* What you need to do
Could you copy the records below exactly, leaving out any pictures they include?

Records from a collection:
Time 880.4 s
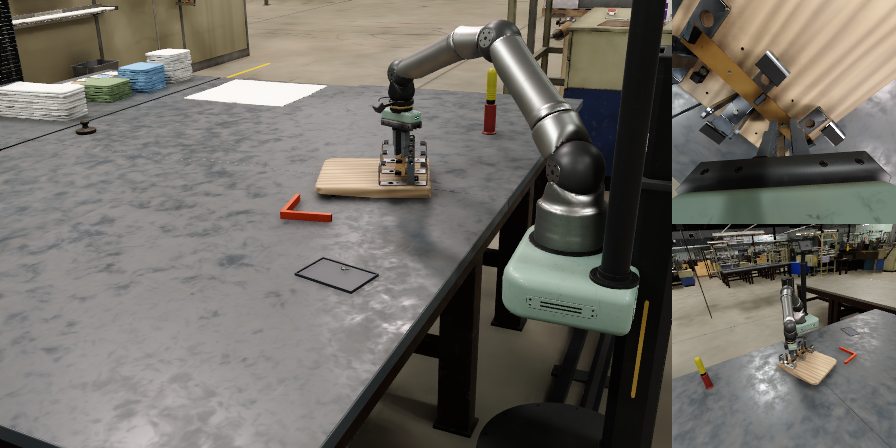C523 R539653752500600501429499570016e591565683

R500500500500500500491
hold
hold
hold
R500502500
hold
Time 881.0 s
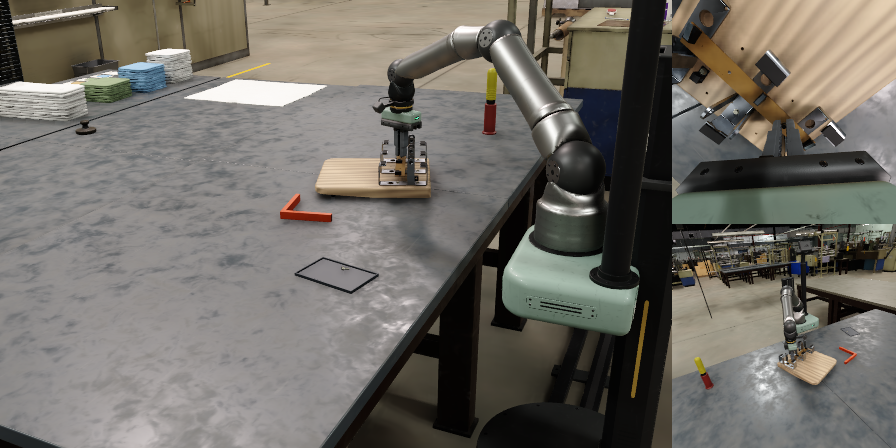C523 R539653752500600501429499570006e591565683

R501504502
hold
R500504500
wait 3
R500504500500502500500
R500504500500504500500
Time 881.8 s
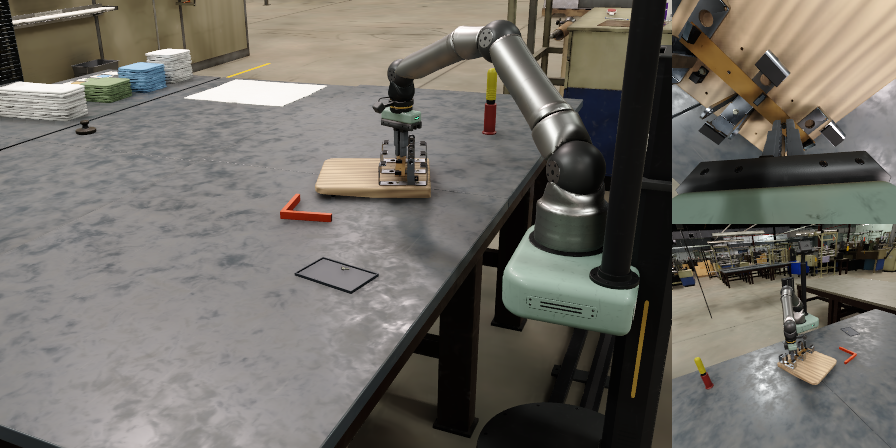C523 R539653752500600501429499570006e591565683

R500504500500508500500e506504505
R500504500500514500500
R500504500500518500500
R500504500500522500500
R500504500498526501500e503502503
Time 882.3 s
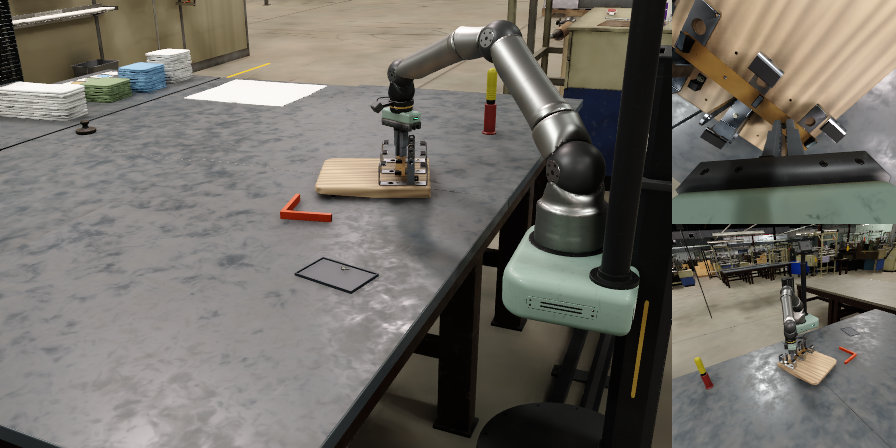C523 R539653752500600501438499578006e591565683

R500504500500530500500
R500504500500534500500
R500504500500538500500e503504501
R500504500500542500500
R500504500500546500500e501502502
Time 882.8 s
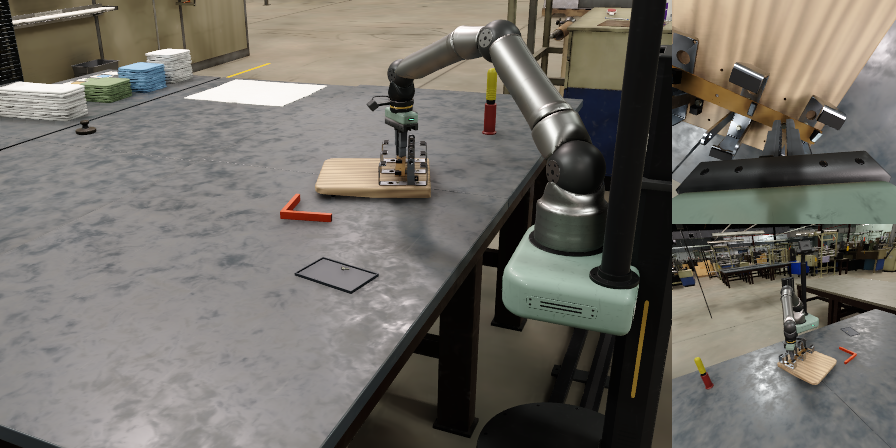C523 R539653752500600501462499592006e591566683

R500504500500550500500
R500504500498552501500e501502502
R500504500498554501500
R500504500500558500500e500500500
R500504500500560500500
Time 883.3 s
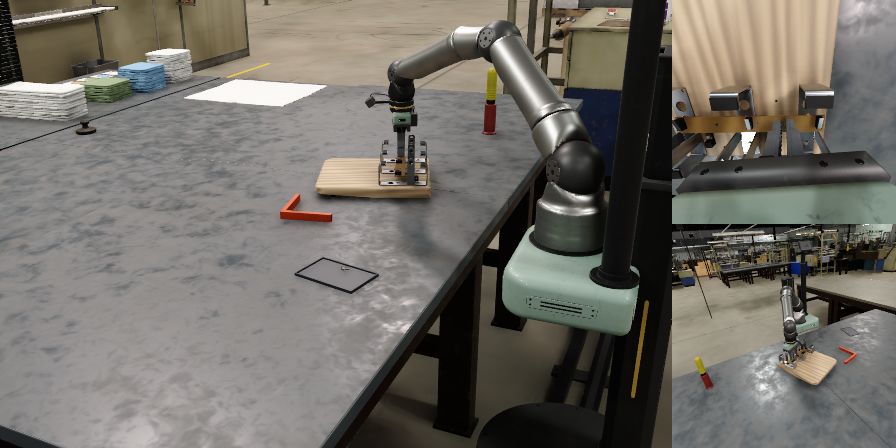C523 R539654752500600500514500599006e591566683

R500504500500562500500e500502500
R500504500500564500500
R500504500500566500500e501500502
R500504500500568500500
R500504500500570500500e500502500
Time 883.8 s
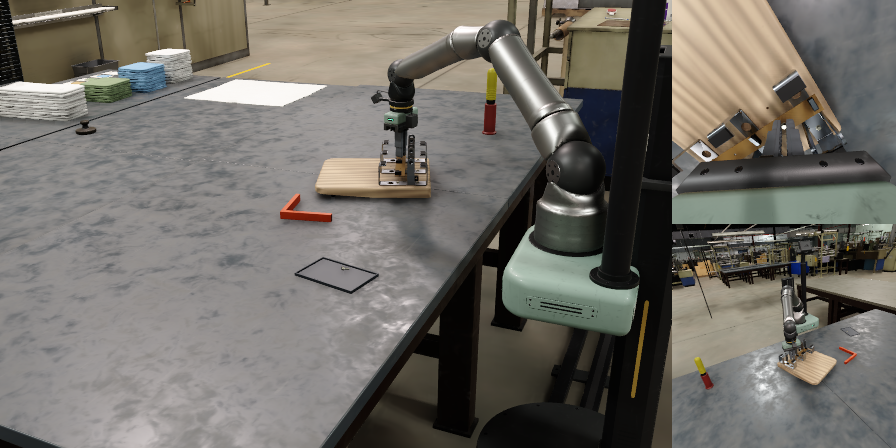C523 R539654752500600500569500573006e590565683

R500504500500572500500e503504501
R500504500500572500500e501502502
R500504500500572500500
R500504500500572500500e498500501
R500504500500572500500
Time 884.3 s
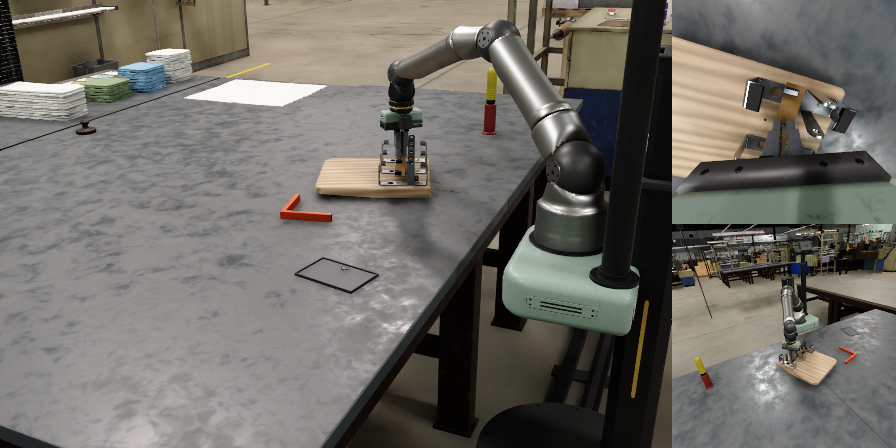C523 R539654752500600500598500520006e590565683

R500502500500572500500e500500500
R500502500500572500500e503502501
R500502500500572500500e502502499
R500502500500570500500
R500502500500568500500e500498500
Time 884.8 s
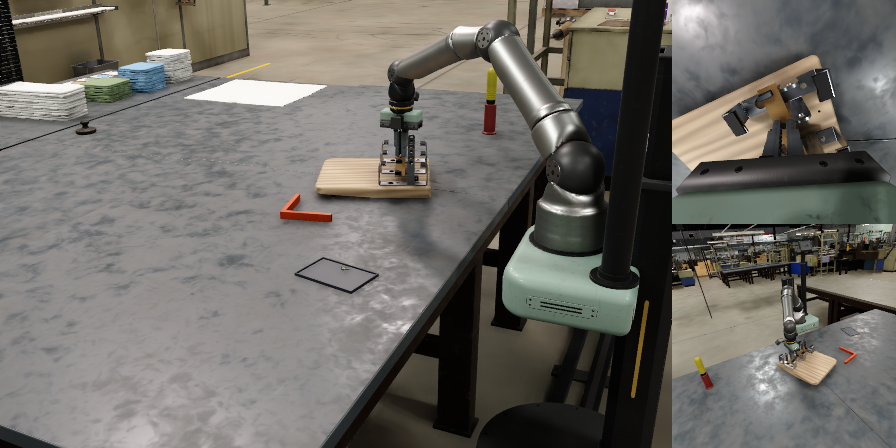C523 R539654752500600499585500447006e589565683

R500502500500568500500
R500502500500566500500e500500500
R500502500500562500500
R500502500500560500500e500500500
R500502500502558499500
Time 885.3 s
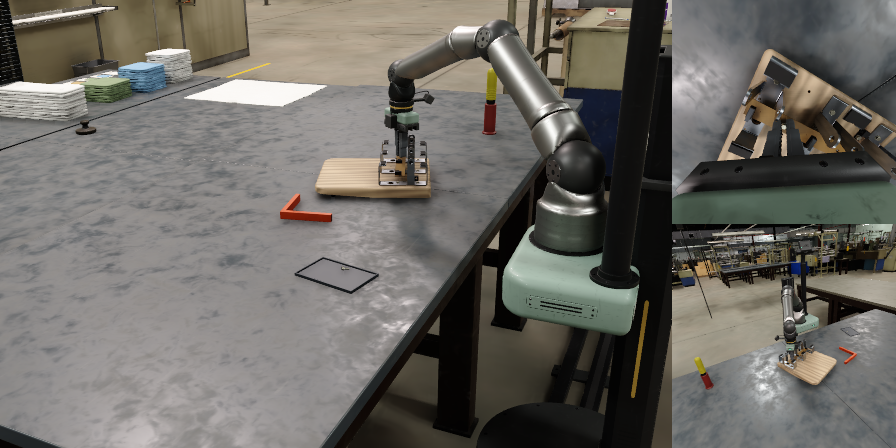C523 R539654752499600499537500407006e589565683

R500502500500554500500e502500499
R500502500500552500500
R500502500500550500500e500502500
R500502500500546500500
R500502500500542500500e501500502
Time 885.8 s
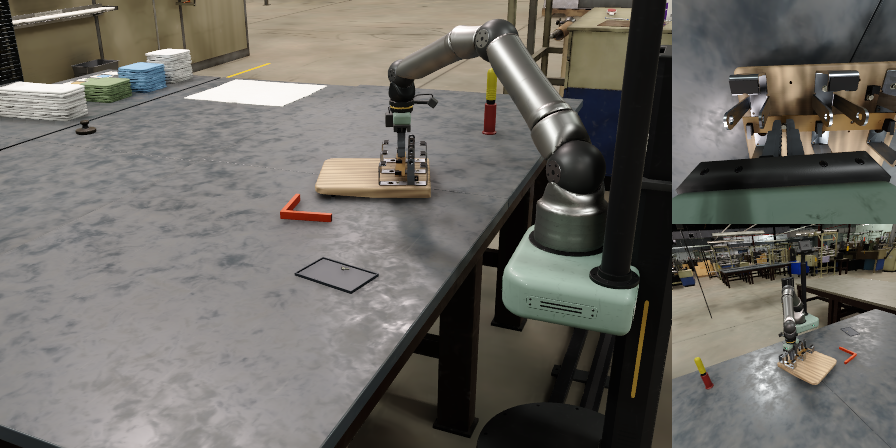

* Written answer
Time 880.4 s
C523 R539653752500600501429499570016e591565683

R500500500500500500491
hold
hold
hold
R500502500
hold
Time 881.0 s
C523 R539653752500600501429499570006e591565683

R501504502
hold
R500504500
wait 3
R500504500500502500500
R500504500500504500500
Time 881.8 s
C523 R539653752500600501429499570006e591565683

R500504500500508500500e506504505
R500504500500514500500
R500504500500518500500
R500504500500522500500
R500504500498526501500e503502503
Time 882.3 s
C523 R539653752500600501438499578006e591565683

R500504500500530500500
R500504500500534500500
R500504500500538500500e503504501
R500504500500542500500
R500504500500546500500e501502502
Time 882.8 s
C523 R539653752500600501462499592006e591566683

R500504500500550500500
R500504500498552501500e501502502
R500504500498554501500
R500504500500558500500e500500500
R500504500500560500500
Time 883.3 s
C523 R539654752500600500514500599006e591566683

R500504500500562500500e500502500
R500504500500564500500
R500504500500566500500e501500502
R500504500500568500500
R500504500500570500500e500502500
Time 883.8 s
C523 R539654752500600500569500573006e590565683

R500504500500572500500e503504501
R500504500500572500500e501502502
R500504500500572500500
R500504500500572500500e498500501
R500504500500572500500
Time 884.3 s
C523 R539654752500600500598500520006e590565683

R500502500500572500500e500500500
R500502500500572500500e503502501
R500502500500572500500e502502499
R500502500500570500500
R500502500500568500500e500498500
Time 884.8 s
C523 R539654752500600499585500447006e589565683

R500502500500568500500
R500502500500566500500e500500500
R500502500500562500500
R500502500500560500500e500500500
R500502500502558499500
Time 885.3 s
C523 R539654752499600499537500407006e589565683

R500502500500554500500e502500499
R500502500500552500500
R500502500500550500500e500502500
R500502500500546500500
R500502500500542500500e501500502
Time 885.8 s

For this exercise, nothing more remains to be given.